私も精神科医なので、精神科医・作家と名乗らせていただいておりますが、情報発信でメンタル疾患を予防する活動をしております。情報発信って何かというと、インターネットの情報発信と、このような出版の合わせ技ですね。

最近はコロナもあまり心配なくなってきたかなということで、マスクを着けない方も増えてきていますが、しかしながらここ3年間、コロナ禍でいろいろ大変な時代がありました。実際、あまり家から出ないとか、飲み会もなくなっちゃったとか、「お茶でも行こうよ」と友だちを誘うのも、ちょっと難しいような時期もあったと思う。

あと、マスクを着けて人と話さなきゃいけないということで、コミュニケーションが非常に不足しているし、コミュニケーション自体が非常に難しいものになってきている。

今、「マスクは外してもいいよ」と言っても、「いや、外したくないです」「なんか恥ずかしいな」「表情を人に見せるのがつらいな」という人もいるくらいですね。

今はせっかくコロナも明けてきたので、こういう時代だからこそ、もうちょっと積極的に自分の気持ちを伝えたり、あらためて言葉にしていくことで、みなさんが仲良くなるというか、つながりを回復してほしいなと。ちょうど今から1年ほど前に『言語化の魔力 言葉にすれば「悩み」は消える』を書いている頃に、こんなことを考えていたんですね。

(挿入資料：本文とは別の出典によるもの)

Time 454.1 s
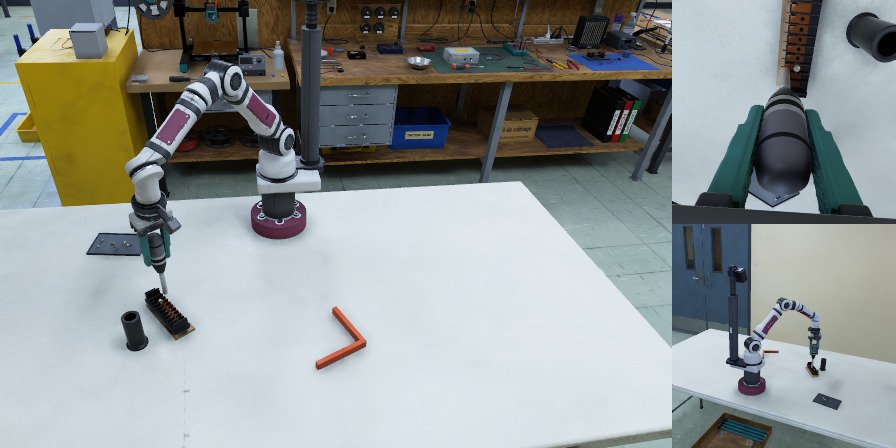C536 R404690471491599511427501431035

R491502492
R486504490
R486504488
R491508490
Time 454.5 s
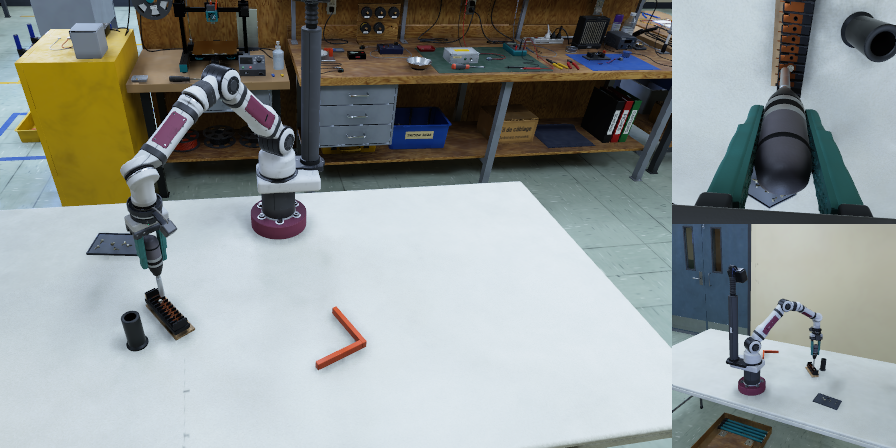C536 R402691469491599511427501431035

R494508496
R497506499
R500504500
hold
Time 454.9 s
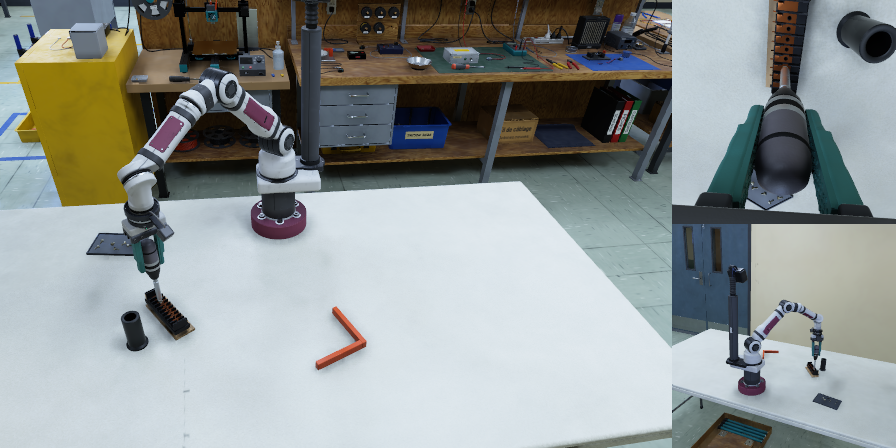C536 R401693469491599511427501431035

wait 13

まずは「言語化って何ですか?」という話があると思うので、それについて説明します。みなさんは「なんとなく自分の気持ちを理解してくれているかな」と思うかもしれないですが、言葉にしないで黙っていると、基本(自分の気持ちは)伝わらないんですよ。

でも、「私はこう思うんです」というふうに言うと、「ああ、なるほど。そうなんですね。それはいいと思いますよ」と、言葉にするから共感や賛成が得られる。あるいは、アドバイスや助言が得られる。(言葉にして伝えることで)初めて現実が変わるんですね。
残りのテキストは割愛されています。